Adjust the expressions for len and thick.
Once you’ve explored the drawBranch() function, adjust the global variables for maxLevel and split. Don’t increase by much! The exponential growth of recursive processes can bring your browser to a halt.
Our trees would benefit from some improvements. Let’s walk through three big improvements: (1) introducing some randomness to break the symmetry of the tree, (2) introducing curves for branches, and (3) animating the tree to respond to some “wind”.
Trees have characteristic branching patterns and branch lengths that lead to distinct shapes. Winter can be a good time to observe these differences. But, no tree has exactly the same length branches splitting at exactly the same angle. We can tell that our recursive trees are not natural because they are too symmetric.

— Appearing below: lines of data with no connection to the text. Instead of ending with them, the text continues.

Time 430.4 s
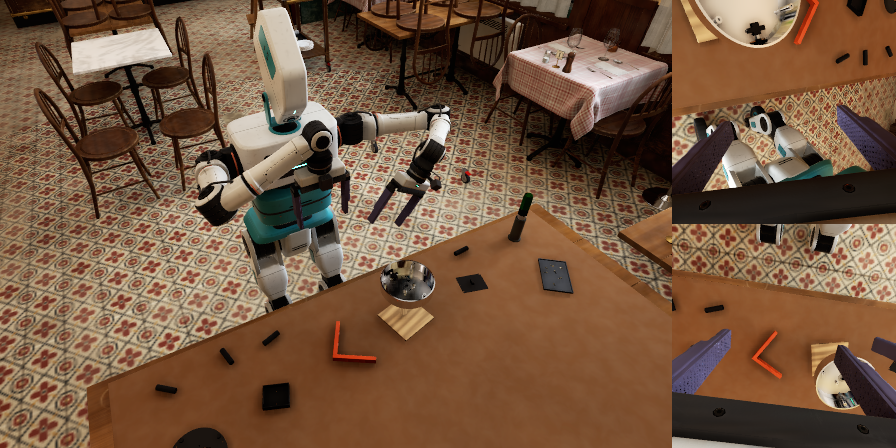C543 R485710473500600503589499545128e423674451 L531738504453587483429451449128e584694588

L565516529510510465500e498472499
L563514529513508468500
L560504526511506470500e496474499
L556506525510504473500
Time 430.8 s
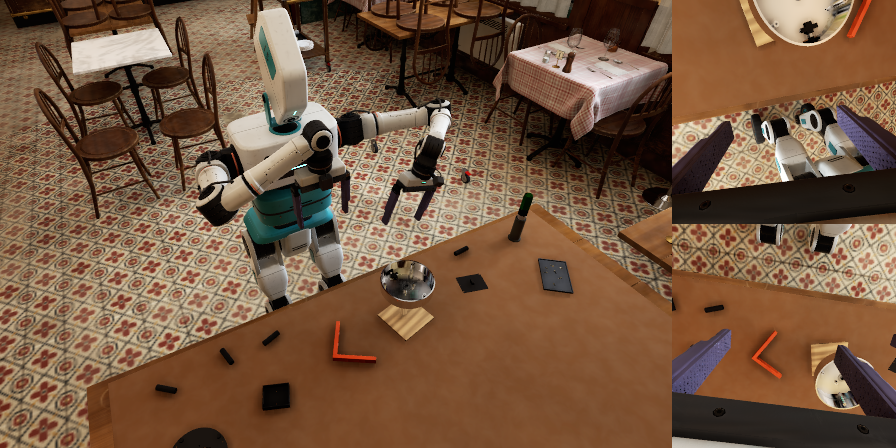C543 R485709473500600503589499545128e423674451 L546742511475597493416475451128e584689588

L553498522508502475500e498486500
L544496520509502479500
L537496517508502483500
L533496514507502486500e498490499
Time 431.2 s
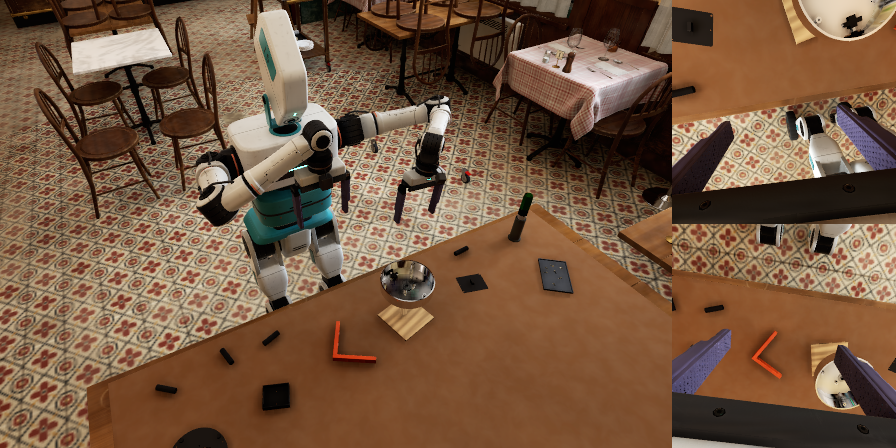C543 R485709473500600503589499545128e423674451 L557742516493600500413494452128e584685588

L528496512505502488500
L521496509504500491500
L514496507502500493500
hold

Fortunately, there’s an easy way to add add randomness into our recursion. The function random(low, high) will generate a random number between low and high. If we multiply the values that we use for angle and len by a random value between, say, 0.8 and 1.2, the general shape of the tree will be the same, but the variation in the details will appear more natural. You can see this in lines 38 and 39 of the Random Recursive Tree sketch (P5js editor, OpenProcessing).
Experiment with the range of values that you use in the random() function.

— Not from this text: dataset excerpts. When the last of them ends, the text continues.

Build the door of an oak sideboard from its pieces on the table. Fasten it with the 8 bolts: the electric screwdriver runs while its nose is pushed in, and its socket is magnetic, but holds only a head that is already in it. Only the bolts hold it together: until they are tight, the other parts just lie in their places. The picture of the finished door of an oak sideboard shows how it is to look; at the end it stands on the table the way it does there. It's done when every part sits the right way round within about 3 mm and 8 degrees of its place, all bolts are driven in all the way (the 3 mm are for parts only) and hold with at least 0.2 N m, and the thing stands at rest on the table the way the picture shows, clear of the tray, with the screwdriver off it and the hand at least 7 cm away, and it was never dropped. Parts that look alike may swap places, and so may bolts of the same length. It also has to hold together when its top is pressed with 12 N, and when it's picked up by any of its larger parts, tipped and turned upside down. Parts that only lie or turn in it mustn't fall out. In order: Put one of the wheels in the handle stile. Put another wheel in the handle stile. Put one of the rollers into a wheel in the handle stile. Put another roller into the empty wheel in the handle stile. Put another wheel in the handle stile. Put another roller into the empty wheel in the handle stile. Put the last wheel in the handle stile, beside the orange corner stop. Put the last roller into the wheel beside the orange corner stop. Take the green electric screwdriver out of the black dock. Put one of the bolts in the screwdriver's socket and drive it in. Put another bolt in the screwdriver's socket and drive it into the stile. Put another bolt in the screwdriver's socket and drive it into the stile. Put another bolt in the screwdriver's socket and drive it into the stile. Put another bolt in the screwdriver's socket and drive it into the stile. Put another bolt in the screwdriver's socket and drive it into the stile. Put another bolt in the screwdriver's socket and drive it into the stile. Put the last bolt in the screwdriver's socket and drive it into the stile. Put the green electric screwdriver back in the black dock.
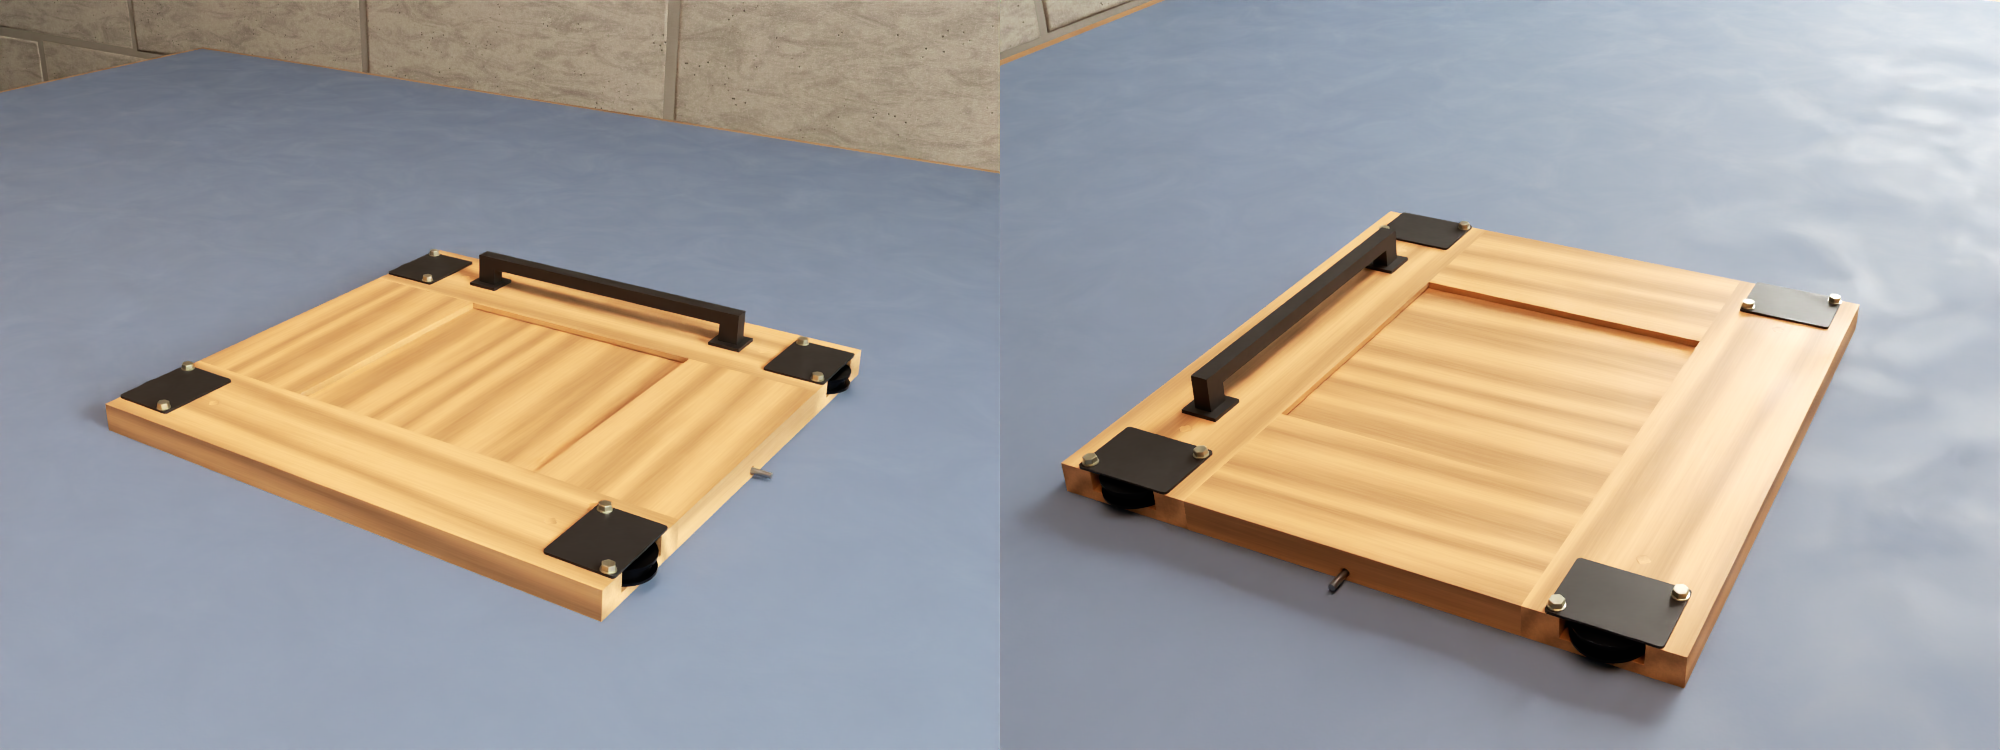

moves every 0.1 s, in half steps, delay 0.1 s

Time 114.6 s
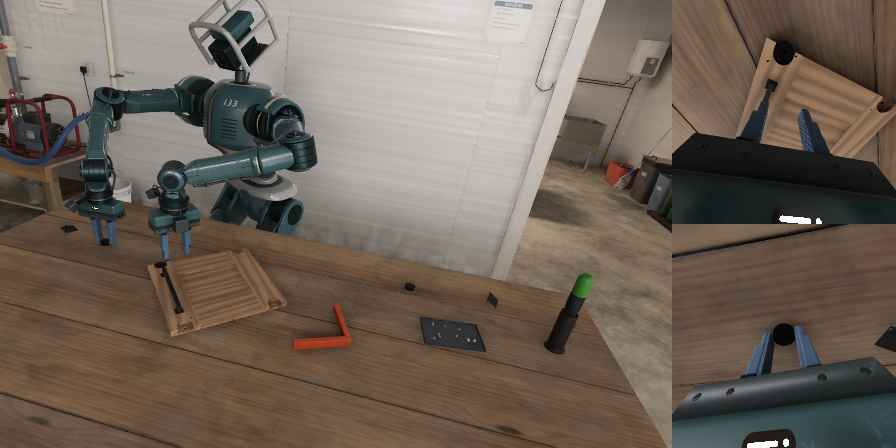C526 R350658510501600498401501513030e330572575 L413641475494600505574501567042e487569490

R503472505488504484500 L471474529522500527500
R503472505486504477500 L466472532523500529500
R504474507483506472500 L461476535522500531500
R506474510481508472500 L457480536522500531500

Try adding some additional trees by calling the drawBranch() function more than once in your draw loop.
All these straight trunks are bothering me. Can you use some randomness to make them lean a little?
We made a big deal before about how only one line of code in drawBranch() involved drawing on the screen. Since that’s the case, can’t we do better than a straight line?
P5js implements Catmull-Rom splices with the curve() function. This function takes 8 parameters for the location of the 4 control points, but the curve is only drawn between points P1 and P2 as shown. If we put some nearby locations for P0 and P3 (or better still, some random locations), our branches will have some curve to them.
This curved version of our tree (P5js editor, Open Processing) removes the line() and replaces it was a conditional structure that differentiates between the trunk, limbs, and leaves on the tree (starting line 44). All are constructed with the curve() function, but with changes based on the level. The trunk is thickened by drawing several curves instead of just one, and the leaves are drawn with contrasting stroke and fill properties to add detail and structure to the most visible part of the tree.
Experiment with the curve() function in each level. Incorporate additional randomness to the control points. It may help to not draw the leaves while you work on the branches.
Experiment with adding additional details to the drawing of another level. Maybe thicken the limbs? Maybe have one leaf in 100 draw as a small flower instead of a leaf?
Cycling through randomly generated trees is fun, but it can be more satisfying to focus on one tree and watch it evolve.
To create the animation, we will want to remove the noLoop() function from the draw loop. This will allow the tree to be redrawn, but each time a completely new random tree is be generated. To have the same random values chosen each time through the loop we use the randomSeed() function along with a global variable to hold the seedValue. This value is updated in the mousePressed() function.
The other major change is a new global variable sway. This variable is updated each frame (line 32) using a mathematical function selected to look nice and breezy. This variable is then used in lines 35 and 77 to change the angle of each limb, branch, twig and leaf on the tree. Scaling factors based on the level and split values make the effect more believable.
Try changing the way sway is calculated or how it is used in generating the tree.
Add a couple more trees by adding additional drawBranch() functions in the draw loop to make an animated grove.
The use of recursion in code makes it easy to generate large structures that are self-similar over many levels. The key to successful use of recursion is recognizing self-similarity in unfamiliar places. Cities built of neighborhoods built of houses, or galaxies built of stars, or coastlines built of bays and inlets all make for interesting explorations in recursive generation.